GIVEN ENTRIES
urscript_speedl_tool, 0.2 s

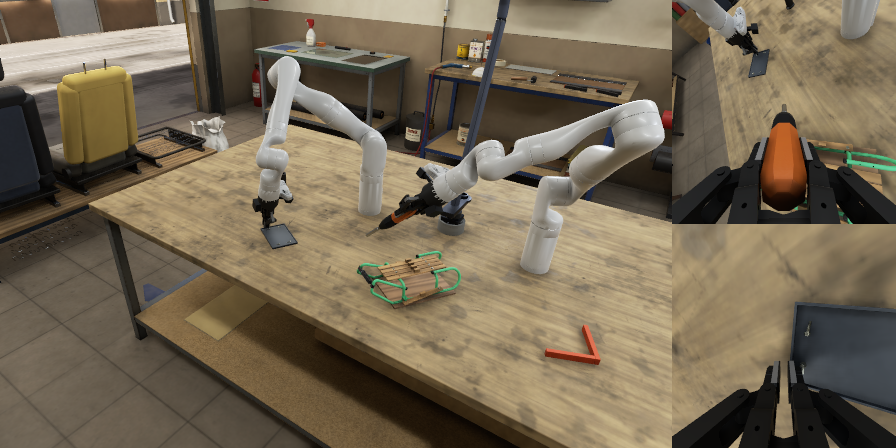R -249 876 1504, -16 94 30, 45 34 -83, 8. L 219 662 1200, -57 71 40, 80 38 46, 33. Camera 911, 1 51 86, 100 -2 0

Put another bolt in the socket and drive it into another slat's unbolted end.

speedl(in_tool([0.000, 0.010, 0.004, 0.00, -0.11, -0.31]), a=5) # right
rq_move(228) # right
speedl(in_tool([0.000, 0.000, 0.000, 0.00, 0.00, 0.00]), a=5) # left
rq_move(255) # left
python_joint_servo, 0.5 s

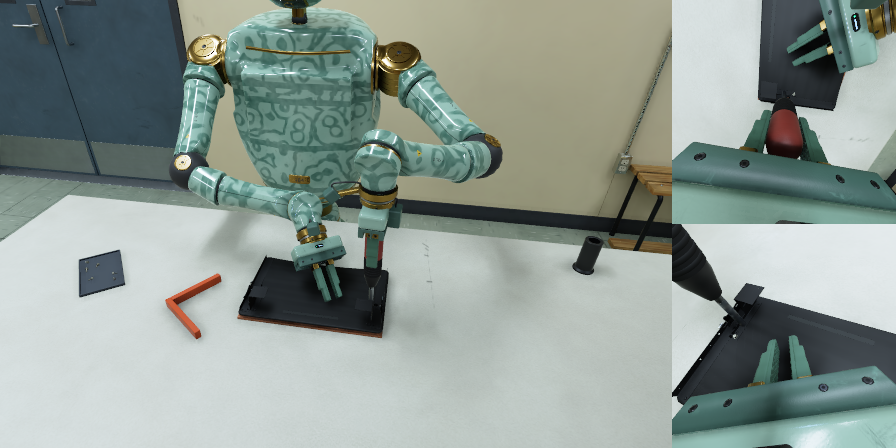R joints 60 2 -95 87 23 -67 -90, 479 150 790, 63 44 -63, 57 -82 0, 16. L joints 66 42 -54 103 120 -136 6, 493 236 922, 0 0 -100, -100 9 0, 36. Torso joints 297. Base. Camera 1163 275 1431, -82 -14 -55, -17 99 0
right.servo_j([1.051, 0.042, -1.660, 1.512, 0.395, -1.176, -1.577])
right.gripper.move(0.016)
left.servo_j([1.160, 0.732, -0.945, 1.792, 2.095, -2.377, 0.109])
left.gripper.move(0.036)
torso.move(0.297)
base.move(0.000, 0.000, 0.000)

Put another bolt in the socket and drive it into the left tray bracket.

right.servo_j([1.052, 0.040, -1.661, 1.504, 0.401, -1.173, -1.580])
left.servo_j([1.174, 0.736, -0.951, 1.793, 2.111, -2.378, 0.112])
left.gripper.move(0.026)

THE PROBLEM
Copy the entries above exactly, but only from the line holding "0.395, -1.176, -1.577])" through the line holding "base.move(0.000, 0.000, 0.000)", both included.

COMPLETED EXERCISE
right.servo_j([1.051, 0.042, -1.660, 1.512, 0.395, -1.176, -1.577])
right.gripper.move(0.016)
left.servo_j([1.160, 0.732, -0.945, 1.792, 2.095, -2.377, 0.109])
left.gripper.move(0.036)
torso.move(0.297)
base.move(0.000, 0.000, 0.000)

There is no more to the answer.